Calculus is the mathematics of change and motion. Calculus is a branch of mathematics which provides methods for solving two large classes of problems. The first of these is differential calculus. It involves finding the rate at which a variable quantity is changing. In our case, we will start with a person on a bicycle at a starting point. We will have timers set up at specified distances. By measuring the change in distance with respect to the change in time, we can determine how fast the bicycle is traveling at any instant.
The second branch of calculus is integral calculus. This branch deals with finding a function when its rate of change is known. In our case, we will start with the graphs for velocity versus time. We will take the area under the curve at specified time intervals. This area should be the distance the rider has traveled.
In this section, I hope to give a person a feel for what the derivative and integral are. I will do this by first plotting points of Kasey pedaling. I will then connect the points. This graph should be a curve. However, as noted in the previous section, the submitted graphs will be done with straight lines. This is not all that bad because in Calculus, you assume that as the interval becomes smaller and smaller that the graph approximates the straight line segment in each interval. I will then draw tangents to the distance versus time graph. I will show how the slope of the tangents is the velocity at the respective points. I will then take the velocity versus time graph and find the area under the curve. I will show how this area is the distance that the rider has traveled. I will not present algorithms to find the derivative or integral.

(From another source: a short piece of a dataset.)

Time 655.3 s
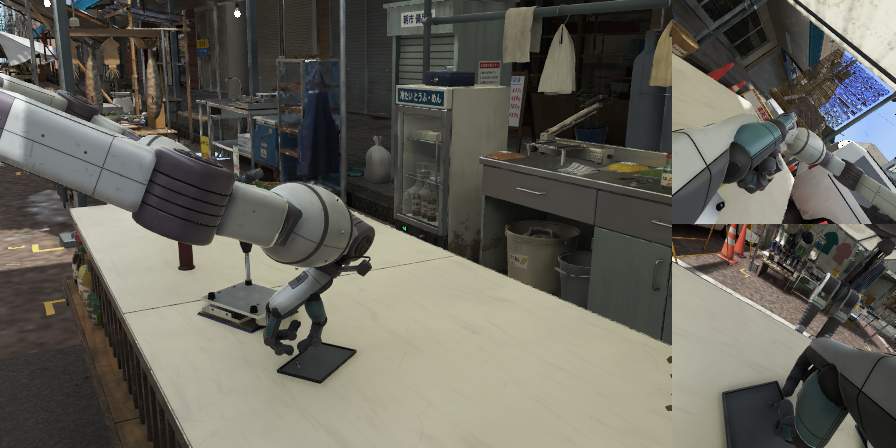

The section starts with coordinates. The basic idea of analytic geometry is the establishment of a one-to-one correspondence between a pair of numbers and the points on a plane. Some students have difficulty with which coordinate is presented first. I tell them that it is alphabetical order; the x-coordinate is presented first.
Next, we will discuss the slope of a straight line, where slope is given by the change in y-direction divided by the change in the x-direction. In finding the slope of graphs in a mathematics book, I tell my students to start at a point which is on the grid of x and y values. Let’s stay away from fractions. I then tell them to walk forward. It is important to move in the positive direction since this is then one less negative number to worry about. When you hit the next intersection, look up or down the y-axis and see if the graph goes through an intersection. If it does, count how many blocks away the graph is. This is why it is important to move positively along the x-axis, if you move up to meet the graph, you have a positive slope; if you move down, you have a negative slope.
Unfortunately, my graph of the tangents to the distance versus velocity didn’t work out as neatly as a textbook example. Then I noticed something. If I continued the tangent so that it crossed the x-axis, I only had one unknown to estimate. I drew the tangent at a known point; that’s one coordinate pair known. When I cross the x-axis, the y-value is known; it’s zero. That only leaves one x-value to find. This technique worked fine. We will then proceed to the equation for a straight line. We will start with the slope intercept method: y = mx + b, where m is the slope and b is the y-intercept. From there we will go to a more general equation Ax + By + C = O.
In an advanced class, I would then move to functions. A function is a set of ordered pairs of numbers (x,y) such that to each value of the first variable (x) there corresponds a unique value of the second variable (y). We will then graph the functions.
We now go from the slope of a straight line to the slope of a curve. We can show how if we make the intervals small enough, a curve can be approximated by a set of straight lines. This leads to finding the derivative of a function. By the derivative we mean the slope of the tangent to the curve at a particular point.
I drew five tangent lines to the distance versus time graph. Looking at the graph, the slopes from left to right are 10.7, 17.1, 21.0, 30.5 and 32.1. This matches up to computed velocities of 8.5, 14.0, 22.7, 29.4 and 30.5. So, we’re in the ball park. From these results I was able to show how the slope of the line increases as the velocity increases. Also, how when a state of constant velocity is reached, the lines are parallel.
Although it is not in the scope of this paper, I did a regression analysis on my observed points. I used the Data Regression Menu found in Lotus 1-2-3. This command is straight forward and simple. You do not have to have any knowledge of degrees of freedom or standard error of coefficients. You just plug in the numbers. Using a cubic regression, this method gave me velocities of 9.2, 16.0, 20.2, 28.4, 32.5 and 30.7. I liked this curve fitting method better, but I didn’t want to confuse my students. After all, I had been breaking it on them to make sure that their numbers were exact.
To show integration, I took the graph of instantaneous velocity versus time and drew lines parallel to the y-axis through the given points. I then used the trapezoid rule for approximation of the area under a curve. The formula for area of a trapezoid is:
Area = 1/2 x (basel + base2) x height
Our results were extremely accurate once the constant velocity state was reached. For our other values, we should have had smaller intervals. However, they were close enough for a Friday in May demonstration.
We could have gone on with the derivative of the velocity to find acceleration. We didn’t because, as noted, I wanted to have more measurements. I still view this section as a success because I was able to graphically show the derivative and the integral.